MSCI’s broadest index of Asia-Pacific shares outside Japan was down as much as 2.3%, the most since US President Donald Trump’s Liberation Day tariff announcement in early April, and last traded 0.9% lower. US e-mini futures slid 0.1% to extend losses after a 1.2% drop for the S&P 500 overnight.
‘Profits taken on AI stocks’
“Investors are sitting on huge stock market gains, and some might have taken profits today, especially in AI-related stocks,” Ed Yardeni of Yardeni Research wrote in a research report.
Stocks are retreating from record highs on fears equity markets may have become overstretched after the CEOs of Wall Street heavyweights Morgan Stanley and Goldman Sachs questioned whether sky-high valuations can be sustained.

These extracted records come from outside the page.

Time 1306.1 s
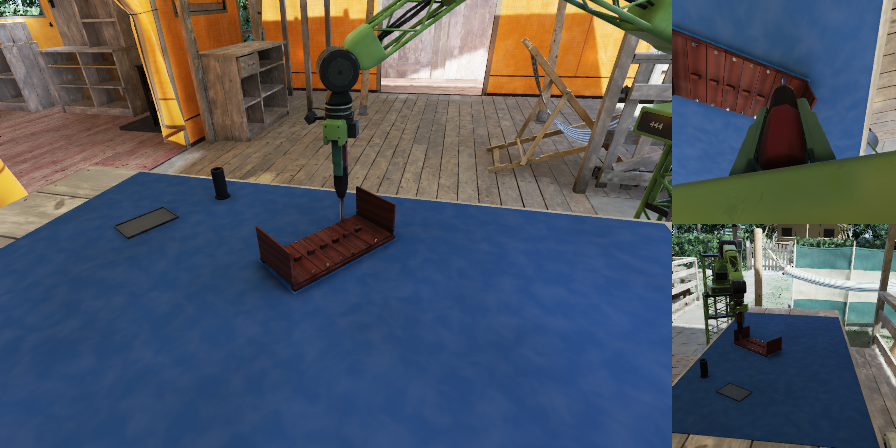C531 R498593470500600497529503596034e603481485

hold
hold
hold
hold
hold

Last month, Jamie Dimon, the CEO of banking giant JPMorgan Chase, warned of a heightened risk of a significant correction in the US stock market within the next six months to two years.
The warnings come as a surge in enthusiasm for generative AI has swept across stock markets worldwide this year, drawing comparisons to the dotcom bubble.

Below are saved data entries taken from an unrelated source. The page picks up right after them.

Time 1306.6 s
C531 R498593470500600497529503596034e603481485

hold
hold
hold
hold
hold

“At some point, profits need to be booked. Especially when we’ve seen repeatedly solid runs to record highs,” Matt Simpson, a senior market analyst at StoneX in Brisbane, said. “Those with money on the line aren’t likely seeking answers right now – they’re just copying each other like kids in an exam. And the answer is to run.”
SoftBank, SK Hynix, Samsung all dive
In Japan, shares in SoftBank Group dived as much as 14.3% as traders digested how one of the world’s biggest tech sector investors would be affected by a 2% drop in the Nasdaq Composite overnight.
And in Seoul, SK Hynix dropped as much as 9.2% and Samsung Electronics fell as much as 7.8%.
Chinese shares rallied following an initial dip after a private sector gauge of service sector PMI activity expanded at its slowest pace in three months.
The CSI 300 was last up 0.5% as the State Council’s tariff commission said it would suspend its 24% additional tariff on US goods for one year but retain a 10% levy following last week’s meeting between President Xi Jinping and US President Donald Trump.
The US dollar dropped against the yen but later rallied to trade flat at 153.655 after the release of minutes from the Bank of Japan’s September policy meeting.
The European single currency was last 0.1% firmer at $1.1488 after hitting a three-month low following five straight days of declines.
The dollar index, which tracks the greenback against a basket of currencies of other major trading partners, edged back after touching a five-month high of 100.25 and was last trading flat.
The yield on benchmark 10-year Treasury notes reached a low of 4.0542% compared with its US close of 4.091% on Tuesday, before edging back up to 4.0774%.
Bitcoin fell below $100,000 for the first time since June and was choppy afterwards, with the cryptocurrency last up 1.5% at $101,814.50. Gold rebounded after three consecutive days of losses, and was trading 1% higher at $3,971.60 per ounce.
Brent crude was last 0.1% higher at $64.51 per barrel.